To start, I'm going to create an MVC4 project in Visual Studio and add the EntityFramework.SqlServerCompact nuget package. With this in place, I created a Product object and a simple data context using Entity Framework Code First:

    public class Product
    {

        public int ProductId { get; set; }
        public string Name { get; set; }
        public string Manufacturer { get; set; }
        public decimal Price { get; set; }

    }

    public class ProductContext : DbContext
    {
        public DbSet<product> Products { get; set; }
    }

    public class ProductDbInitializer : DropCreateDatabaseAlways<productcontext>
    {

        protected override void Seed(ProductContext context)
        {

            var checkers = new Product()
            {
                ProductId = 1,
                Name = "Checkers",
                Manufacturer = "Milton Bradley",
                Price = 5.99M
            };
            context.Products.Add(checkers);

            var chess = new Product
            {
                ProductId = 2,
                Name = "Chess",
                Manufacturer = "Parker Brothers",
                Price = 8.99M
            };
            context.Products.Add(chess);

            var backgammon = new Product
            {
                ProductId = 3,
                Name = "Backgammon",
                Manufacturer = "Hasbro",
                Price = 12.99M
            };
            context.Products.Add(backgammon);

            var connectFour = new Product
            {
                ProductId = 4,
                Name = "Connect Four",
                Manufacturer = "Milton Bradley",
                Price = 7.49M
            };
            context.Products.Add(connectFour);

            base.Seed(context);
        }

    }
</productcontext></product>

Note the DbInitializer class - this will create some seed data for us to display in this sample.

The 'standard' MVC approach

Typically, an MVC view will output a grid of data with a simple for-loop over some data.  With the razor-formatting engine, this becomes a trivial piece of work in our view:

        @foreach (var product in Model)
        {
            <tr>
                <td>@Html.ActionLink(product.Name, "Details", new { id = product.ProductId })</td>
                <td>@product.Manufacturer</td>
                <td>@product.Price.ToString("$0.00")</td>
            </tr>
        }

This is a simple approach that dumps the data to screen.
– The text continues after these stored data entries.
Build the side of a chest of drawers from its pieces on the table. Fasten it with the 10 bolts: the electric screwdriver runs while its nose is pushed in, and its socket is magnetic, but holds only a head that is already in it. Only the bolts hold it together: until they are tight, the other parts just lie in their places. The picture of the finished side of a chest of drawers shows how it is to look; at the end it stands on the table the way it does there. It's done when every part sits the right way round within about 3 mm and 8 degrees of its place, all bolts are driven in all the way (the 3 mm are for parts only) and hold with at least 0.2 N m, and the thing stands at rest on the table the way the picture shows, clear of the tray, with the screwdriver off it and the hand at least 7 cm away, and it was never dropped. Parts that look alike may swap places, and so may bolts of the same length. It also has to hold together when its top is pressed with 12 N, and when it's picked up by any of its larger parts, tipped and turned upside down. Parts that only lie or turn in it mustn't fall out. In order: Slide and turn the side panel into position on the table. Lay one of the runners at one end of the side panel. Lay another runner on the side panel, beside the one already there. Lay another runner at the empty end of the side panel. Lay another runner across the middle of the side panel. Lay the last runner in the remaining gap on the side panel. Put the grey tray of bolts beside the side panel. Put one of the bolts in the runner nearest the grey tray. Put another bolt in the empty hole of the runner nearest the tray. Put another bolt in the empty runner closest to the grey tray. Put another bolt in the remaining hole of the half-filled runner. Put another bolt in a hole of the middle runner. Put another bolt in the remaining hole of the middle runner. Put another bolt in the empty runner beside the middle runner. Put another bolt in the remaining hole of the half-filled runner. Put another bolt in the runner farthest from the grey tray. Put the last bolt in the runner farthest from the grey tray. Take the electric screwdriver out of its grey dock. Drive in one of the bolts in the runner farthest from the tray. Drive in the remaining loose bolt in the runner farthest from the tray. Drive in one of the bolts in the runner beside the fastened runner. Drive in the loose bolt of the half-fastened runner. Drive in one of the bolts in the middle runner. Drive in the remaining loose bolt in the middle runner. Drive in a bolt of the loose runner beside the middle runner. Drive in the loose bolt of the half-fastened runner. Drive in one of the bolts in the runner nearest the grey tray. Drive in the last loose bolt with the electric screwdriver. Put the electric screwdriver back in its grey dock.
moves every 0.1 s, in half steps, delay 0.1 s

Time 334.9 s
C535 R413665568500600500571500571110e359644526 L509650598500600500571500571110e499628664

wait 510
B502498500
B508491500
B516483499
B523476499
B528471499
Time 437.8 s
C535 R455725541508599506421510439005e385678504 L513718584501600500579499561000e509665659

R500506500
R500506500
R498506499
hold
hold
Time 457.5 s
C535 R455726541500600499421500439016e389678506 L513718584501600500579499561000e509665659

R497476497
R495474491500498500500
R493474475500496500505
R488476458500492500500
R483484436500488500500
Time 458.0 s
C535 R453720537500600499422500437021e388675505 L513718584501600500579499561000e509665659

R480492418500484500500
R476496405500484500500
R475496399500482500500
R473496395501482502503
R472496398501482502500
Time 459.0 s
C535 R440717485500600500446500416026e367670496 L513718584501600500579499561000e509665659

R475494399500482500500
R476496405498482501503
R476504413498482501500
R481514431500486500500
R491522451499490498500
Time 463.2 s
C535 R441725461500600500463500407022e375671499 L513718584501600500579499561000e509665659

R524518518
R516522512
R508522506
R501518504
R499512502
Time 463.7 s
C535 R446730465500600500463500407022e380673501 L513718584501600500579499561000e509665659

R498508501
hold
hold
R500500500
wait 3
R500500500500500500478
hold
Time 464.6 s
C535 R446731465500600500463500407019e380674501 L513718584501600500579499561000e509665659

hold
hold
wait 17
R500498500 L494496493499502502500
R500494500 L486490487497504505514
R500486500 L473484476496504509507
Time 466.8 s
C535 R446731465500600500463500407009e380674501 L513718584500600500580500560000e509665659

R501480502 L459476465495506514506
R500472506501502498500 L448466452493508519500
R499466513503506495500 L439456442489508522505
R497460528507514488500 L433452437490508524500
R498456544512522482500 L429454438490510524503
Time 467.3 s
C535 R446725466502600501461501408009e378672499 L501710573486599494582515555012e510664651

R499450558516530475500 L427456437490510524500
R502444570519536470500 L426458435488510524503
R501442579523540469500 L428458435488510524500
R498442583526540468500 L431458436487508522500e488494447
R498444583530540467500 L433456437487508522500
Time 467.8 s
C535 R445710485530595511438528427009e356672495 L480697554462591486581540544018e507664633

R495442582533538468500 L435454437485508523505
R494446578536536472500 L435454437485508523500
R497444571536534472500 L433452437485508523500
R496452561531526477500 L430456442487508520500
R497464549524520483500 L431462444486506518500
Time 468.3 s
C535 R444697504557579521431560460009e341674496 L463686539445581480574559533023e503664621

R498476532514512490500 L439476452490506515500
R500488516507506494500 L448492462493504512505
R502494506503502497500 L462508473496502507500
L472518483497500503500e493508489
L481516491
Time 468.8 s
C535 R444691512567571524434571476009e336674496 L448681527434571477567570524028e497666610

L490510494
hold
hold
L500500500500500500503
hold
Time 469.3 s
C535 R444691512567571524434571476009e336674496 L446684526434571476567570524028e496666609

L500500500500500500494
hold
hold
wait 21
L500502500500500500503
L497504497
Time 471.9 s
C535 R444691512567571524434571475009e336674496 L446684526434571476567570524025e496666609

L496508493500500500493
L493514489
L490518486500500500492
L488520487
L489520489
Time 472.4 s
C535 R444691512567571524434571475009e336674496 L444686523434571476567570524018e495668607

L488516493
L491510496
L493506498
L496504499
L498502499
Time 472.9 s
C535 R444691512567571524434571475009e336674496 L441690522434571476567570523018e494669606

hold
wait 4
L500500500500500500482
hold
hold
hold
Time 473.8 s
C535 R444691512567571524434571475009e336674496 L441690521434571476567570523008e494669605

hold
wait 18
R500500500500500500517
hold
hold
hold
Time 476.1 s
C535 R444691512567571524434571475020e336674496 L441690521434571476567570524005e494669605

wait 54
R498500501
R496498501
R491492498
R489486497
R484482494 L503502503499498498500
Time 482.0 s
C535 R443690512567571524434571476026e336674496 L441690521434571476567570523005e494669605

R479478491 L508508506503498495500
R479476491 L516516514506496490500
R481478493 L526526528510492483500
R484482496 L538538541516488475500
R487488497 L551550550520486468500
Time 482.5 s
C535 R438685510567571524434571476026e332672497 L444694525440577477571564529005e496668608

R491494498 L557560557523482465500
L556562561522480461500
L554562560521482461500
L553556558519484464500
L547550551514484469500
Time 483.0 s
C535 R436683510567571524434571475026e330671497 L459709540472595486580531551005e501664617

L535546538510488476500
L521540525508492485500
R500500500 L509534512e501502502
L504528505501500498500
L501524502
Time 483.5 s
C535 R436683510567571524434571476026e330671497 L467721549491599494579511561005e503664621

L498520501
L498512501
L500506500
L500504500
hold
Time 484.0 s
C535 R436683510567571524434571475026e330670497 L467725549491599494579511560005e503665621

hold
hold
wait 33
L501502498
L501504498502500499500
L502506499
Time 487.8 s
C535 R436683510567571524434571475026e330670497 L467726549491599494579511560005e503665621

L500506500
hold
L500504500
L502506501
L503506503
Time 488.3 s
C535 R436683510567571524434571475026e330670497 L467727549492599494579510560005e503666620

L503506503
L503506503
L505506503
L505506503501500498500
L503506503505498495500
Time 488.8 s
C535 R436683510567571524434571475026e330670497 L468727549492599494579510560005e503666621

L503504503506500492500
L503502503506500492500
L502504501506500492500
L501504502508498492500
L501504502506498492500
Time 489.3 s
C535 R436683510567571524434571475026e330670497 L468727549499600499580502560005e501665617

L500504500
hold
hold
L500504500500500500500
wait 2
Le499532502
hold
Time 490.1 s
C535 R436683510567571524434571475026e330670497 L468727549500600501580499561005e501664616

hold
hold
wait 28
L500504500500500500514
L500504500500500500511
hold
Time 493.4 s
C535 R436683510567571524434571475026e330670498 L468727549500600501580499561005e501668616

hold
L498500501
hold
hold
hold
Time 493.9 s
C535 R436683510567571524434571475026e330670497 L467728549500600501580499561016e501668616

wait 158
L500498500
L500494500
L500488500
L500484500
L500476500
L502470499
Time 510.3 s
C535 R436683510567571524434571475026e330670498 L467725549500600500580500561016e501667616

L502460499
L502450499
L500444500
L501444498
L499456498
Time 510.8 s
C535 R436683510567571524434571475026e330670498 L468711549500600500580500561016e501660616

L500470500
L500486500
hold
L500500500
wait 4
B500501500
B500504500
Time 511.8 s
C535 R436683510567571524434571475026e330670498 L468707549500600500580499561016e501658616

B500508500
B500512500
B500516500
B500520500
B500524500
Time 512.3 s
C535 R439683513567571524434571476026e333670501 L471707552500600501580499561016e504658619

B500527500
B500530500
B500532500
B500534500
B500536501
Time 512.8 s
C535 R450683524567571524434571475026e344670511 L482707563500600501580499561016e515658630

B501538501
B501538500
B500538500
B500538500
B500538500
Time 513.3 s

For a prototype it may be enough, but in today's web, we want something more dynamic.  We'd prefer an AJAX solution that allows us to search, sort and flip through pages of content.

The output of our simple MVC foreach loop

If you're like me, you went looking for a jQuery plugin to do some of this work for you.  There are a number of great grid controls available like KendoUI or jqGrid.  I first used the jqGrid and ran into configuration after configuration that was undocumented that I needed to test and ensure behaved the way I needed it to.  Then I had to chase down a handful of additional methods I needed to add to my MVC controllers to perform the search and sort operations.  After that, I had to update those controller methods to handle paging.  All in all, I ended up adding more server-side methods in my MVC controller and writing client-side javascript wrapper methods for the grid control to simplify my data access needs.  I could move my data searching and sorting methods on the server-side into an ApiController, but my problem remains the same: I'm writing a lot of code to massage the data in the grid to fit my user's needs.


A jqGrid implementation of our grid using ASP.Net MVC

The WebForms AJAX way

If we go back to the WebForms technique using the standard gridview control, we could directly databind to our Products DbSet in our context.  Our construction steps would be as simple as this:

  1. Drag a LinqDataSource onto the webform designer surface
  2. Configure the LinqDataSource to connect to our ProductContext and use the Products dataset
  3. Drag a GridView onto the webform designer surface
  4. Connect the GridView to the LinqDataSource
  5. Configure the GridView to enable paging and sorting

Done.. I've written no code, and using only the designer tools I have a functional grid. However, this doesn't have the cool filtering and AJAX features like our jqGrid.  We can theme the GridView easily, but its still not quite... polished.  We would need to add additional controls to the page and additional code to connect some filter controls to the grid.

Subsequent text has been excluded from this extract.